Incorrect treatment at the ED
16. Before we decide if we should conduct a detailed investigation of a complaint, we look at whether there are signs the organisation has got something wrong. We do this by comparing what should have happened with what did happen. We have done this and have not found any indications that something has gone wrong.
17. Mrs A complains the Trust wrongly referred her husband to a renal ward, rather than to the cardiac ward when he had presented with shortness of breath. The GP had made a referral under the Patient Care Advice Line, who advised he was sent to LGI under the cardiology team.
18. Mrs A said in her complaint that her GP had referred her husband under cardiology, due to his shortness of breath and swelling in his legs. She felt that he should have been on a speciality ward rather than an assessment ward.
19. The Trust said in its response that he was seen within six minutes of arriving at the ED. He had blood tests and an ECG. It also said he received calcium gluconate, insulin and 10% dextrose to correct high potassium levels. He then had an ultrasound scan of his kidneys, an ECHO and urine tests.
20. It also said in its response that Mr A was found to have heart failure which was causing fluid on his lungs. It explained there had been a deterioration in kidney function which was also contributing to the breathlessness. It also explained his potassium level was unusually high due to the kidney failure and so he was referred to General Medicine at SJH.
21. We discussed this element of the complaint with our ED adviser. Our ED adviser commented that the primary care assessment link was completed by the GP and that the cardiology ward does not always take referrals from the GP. Mr A did not get sent to the cardiology ward but was seen by emergency physicians in the ED.
22. Mrs A said in her complaint that her GP had referred her husband under cardiology, due to his shortness of breath and swelling in his legs. Our ED adviser commented that the GP would not have been aware of the very high potassium result from Mr A’s presentation that morning.
23. We discussed with our ED adviser, whether what happened to Mr A on his arrival at the ED, was in line with the standards of care to be expected. They said when a patient presents to ED with a number of non-specific symptoms, like in this case, there is not any specific guidelines other than following the GMC’s ‘Good Medical Practice’.
24. This states that doctors must adequately assess the patient’s conditions, taking account of their history (including the symptoms) and where necessary, examine the patient. They should also promptly provide or arrange suitable advice, investigations or treatment and refer a patient to another practitioner when this serves the patient’s needs.
25. Our ED adviser said that Mr A had a good assessment, which took into account his previous cardiac history and that he had chronic kidney failure. They also said there are many things that it could have been at this point, potentially a heart attack, a fluid overload as a result of the kidney failure, or possibly associated with pneumonia.
26. Our ED adviser also commented there was a lot of oedema (water) in his legs and that the next step would be determining why this was. We can see an ECG was performed along with a blood test. From the blood test it showed a high potassium level. Our ED adviser said that Mr A’s potassium result of 6.8mmol/l would be classed as life threatening, as anything over 6.5mmol/l is classed as severe. If it is severe or life threatening, emergency treatment is indicated.

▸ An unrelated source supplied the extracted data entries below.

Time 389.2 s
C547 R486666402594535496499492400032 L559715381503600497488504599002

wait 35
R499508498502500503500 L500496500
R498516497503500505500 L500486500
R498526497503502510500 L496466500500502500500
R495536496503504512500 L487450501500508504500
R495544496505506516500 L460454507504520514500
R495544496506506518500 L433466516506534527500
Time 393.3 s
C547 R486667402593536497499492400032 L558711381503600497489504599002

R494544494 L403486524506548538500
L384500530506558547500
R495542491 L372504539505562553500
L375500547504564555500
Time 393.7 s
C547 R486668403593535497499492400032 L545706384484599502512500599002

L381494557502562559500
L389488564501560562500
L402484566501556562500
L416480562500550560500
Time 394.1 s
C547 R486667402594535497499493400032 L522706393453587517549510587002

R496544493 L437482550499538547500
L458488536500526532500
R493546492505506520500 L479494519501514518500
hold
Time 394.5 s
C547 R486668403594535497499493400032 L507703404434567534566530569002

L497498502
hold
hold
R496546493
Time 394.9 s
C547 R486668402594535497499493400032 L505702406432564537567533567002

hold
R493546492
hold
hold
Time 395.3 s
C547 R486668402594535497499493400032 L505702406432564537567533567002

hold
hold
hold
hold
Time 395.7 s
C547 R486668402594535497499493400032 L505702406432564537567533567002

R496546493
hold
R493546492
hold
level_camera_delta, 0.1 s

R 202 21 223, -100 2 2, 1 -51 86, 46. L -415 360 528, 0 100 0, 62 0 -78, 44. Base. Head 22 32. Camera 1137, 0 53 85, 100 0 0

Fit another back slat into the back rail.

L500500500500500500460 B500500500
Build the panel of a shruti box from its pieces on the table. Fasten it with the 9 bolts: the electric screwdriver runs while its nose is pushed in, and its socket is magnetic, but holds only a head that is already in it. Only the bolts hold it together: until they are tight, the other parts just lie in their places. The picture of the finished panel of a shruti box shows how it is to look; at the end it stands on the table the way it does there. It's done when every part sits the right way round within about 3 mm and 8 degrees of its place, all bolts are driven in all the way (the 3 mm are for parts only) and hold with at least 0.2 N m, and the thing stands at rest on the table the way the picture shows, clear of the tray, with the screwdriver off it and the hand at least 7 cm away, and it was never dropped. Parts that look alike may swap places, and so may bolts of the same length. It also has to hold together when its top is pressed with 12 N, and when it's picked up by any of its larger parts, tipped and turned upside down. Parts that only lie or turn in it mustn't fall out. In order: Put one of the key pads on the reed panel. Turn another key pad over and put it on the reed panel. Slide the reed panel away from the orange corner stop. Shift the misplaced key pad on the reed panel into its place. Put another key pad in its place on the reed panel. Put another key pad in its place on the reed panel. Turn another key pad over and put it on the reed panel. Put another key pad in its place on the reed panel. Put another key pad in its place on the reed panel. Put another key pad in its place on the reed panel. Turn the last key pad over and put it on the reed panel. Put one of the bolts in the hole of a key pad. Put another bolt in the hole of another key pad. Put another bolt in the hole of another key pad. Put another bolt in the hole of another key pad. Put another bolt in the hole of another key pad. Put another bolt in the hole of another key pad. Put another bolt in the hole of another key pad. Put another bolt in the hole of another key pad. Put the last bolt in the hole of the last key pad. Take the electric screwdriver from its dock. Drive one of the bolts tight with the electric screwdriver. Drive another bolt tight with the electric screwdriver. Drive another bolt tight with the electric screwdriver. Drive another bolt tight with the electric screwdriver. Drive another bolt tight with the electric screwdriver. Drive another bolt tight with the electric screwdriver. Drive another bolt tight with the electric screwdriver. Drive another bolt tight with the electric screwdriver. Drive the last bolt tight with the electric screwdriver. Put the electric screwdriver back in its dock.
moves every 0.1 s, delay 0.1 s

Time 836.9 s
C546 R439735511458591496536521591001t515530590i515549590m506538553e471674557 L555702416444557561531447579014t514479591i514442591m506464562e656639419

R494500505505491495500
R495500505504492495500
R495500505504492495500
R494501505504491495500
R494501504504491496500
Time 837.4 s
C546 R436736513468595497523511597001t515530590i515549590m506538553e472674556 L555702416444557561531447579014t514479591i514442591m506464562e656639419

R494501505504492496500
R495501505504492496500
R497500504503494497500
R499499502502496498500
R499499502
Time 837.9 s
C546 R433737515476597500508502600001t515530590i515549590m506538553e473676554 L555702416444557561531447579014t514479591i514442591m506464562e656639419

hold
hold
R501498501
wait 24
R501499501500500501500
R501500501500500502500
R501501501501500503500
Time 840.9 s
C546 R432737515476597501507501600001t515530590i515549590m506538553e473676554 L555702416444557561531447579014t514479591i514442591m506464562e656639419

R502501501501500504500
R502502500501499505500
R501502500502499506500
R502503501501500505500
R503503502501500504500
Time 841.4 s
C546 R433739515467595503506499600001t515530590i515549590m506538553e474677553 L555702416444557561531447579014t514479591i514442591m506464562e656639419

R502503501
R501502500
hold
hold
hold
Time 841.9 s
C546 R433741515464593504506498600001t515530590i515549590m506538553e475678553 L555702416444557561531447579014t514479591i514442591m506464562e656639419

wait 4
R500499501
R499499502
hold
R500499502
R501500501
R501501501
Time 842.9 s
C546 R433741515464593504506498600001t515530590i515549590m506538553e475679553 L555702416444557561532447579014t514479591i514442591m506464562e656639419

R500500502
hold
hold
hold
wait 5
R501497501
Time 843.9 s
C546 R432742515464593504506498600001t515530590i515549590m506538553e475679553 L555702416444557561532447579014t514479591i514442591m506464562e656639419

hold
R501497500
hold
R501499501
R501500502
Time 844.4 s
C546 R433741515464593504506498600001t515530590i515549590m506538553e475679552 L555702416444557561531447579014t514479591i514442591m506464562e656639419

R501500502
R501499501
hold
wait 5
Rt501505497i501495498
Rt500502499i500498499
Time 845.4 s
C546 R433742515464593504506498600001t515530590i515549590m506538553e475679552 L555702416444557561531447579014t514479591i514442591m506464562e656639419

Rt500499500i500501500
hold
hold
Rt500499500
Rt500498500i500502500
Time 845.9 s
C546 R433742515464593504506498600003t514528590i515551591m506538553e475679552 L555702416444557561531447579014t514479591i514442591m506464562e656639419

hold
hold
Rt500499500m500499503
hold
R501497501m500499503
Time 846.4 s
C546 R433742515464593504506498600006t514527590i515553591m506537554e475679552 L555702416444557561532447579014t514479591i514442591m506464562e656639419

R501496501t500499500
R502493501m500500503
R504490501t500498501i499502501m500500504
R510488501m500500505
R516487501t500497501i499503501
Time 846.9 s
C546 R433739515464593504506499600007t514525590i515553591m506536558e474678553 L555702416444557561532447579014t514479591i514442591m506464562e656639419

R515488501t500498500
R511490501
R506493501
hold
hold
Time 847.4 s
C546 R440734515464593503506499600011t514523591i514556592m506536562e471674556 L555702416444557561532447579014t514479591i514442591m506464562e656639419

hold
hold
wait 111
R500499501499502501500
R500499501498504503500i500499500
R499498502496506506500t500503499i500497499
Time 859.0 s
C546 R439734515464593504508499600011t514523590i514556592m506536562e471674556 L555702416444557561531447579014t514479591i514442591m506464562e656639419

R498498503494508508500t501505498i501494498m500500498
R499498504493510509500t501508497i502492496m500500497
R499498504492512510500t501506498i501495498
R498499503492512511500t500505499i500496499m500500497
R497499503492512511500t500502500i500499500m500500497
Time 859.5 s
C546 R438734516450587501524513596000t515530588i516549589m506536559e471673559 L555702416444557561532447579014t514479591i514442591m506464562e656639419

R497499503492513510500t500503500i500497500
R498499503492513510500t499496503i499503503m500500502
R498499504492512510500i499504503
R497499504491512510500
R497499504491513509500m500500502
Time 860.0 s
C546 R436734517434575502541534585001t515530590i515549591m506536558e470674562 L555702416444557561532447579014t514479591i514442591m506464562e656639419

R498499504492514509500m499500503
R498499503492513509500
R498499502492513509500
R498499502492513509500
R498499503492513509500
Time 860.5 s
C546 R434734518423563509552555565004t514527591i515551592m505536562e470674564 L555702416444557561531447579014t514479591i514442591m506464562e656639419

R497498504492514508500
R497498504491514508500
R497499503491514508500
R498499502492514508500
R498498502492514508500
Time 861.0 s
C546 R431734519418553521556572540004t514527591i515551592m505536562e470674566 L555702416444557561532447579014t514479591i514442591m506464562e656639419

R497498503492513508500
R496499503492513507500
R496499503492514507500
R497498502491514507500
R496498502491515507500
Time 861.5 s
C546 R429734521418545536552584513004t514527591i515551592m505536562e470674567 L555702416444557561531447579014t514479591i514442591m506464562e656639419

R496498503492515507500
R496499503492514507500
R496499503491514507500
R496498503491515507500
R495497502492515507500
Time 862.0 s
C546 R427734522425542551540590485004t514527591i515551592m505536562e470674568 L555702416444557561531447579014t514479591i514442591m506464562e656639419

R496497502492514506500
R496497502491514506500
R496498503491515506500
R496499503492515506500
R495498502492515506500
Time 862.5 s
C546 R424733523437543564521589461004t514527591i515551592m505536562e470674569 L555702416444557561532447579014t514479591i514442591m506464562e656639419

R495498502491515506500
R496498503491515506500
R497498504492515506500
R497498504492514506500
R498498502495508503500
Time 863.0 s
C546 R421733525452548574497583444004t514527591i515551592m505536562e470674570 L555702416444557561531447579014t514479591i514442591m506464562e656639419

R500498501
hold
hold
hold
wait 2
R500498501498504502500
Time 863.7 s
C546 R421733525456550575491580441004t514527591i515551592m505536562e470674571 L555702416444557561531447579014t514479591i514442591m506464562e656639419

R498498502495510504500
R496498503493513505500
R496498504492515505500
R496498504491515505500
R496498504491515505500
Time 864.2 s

27. From the clinical records we can see the Trust performed an ECG to look at the impact of the high potassium on the heart trace, as there are some signs that the heart is being affected by the high potassium. Our ED adviser said that the very high potassium level required immediate treatment, and the blood test is then rechecked after the initial emergency treatment for high potassium. This shows that the potassium level has lowered, which is still mildly elevated but heading in the right direction.
28. From the records we can also see in addition to the kidney problem, Mr A also had fluid on his lungs. Our adviser said this could have been due to worsening kidney function and heart failure. This then caused Mr A to retain a lot of fluid and impaired his ability of the heart to pump. Our ED adviser said that the renal team was the correct department to be treating him and they acted correctly. A cardiology ward would not have been the correct place for him at this time.
29. We next discussed with our adviser if Mr A would have received treatment that was any different, being on an assessment ward rather than a cardiology ward.
30. Our ED adviser said that the cardiology team would not be the most appropriate team to manage the kidney failure. There was no treatment that would be offered on the cardiology ward at this time that could not be given elsewhere with cardiology supporting to the ward he was on.
31. We understand this is a common situation in hospitals when a patient is admitted with several medical conditions. The patient will be referred to the specialty that manages the most serious or life threatening condition.
32. In Mr A’s case this was his very high potassium because of the kidney failure. The emergency management moved the potassium out of the blood stream, but Mr A required ongoing management by the medical team to assist the body in removing the excess potassium and fluid.
33. In conclusion, the evidence shows Mr A presented with heart failure as a result of kidney failure with the associated life threateningly high potassium. The evidence indicates the emergency treatment of this high potassium was correct and in line with guidance. A very high potassium level effects heart function.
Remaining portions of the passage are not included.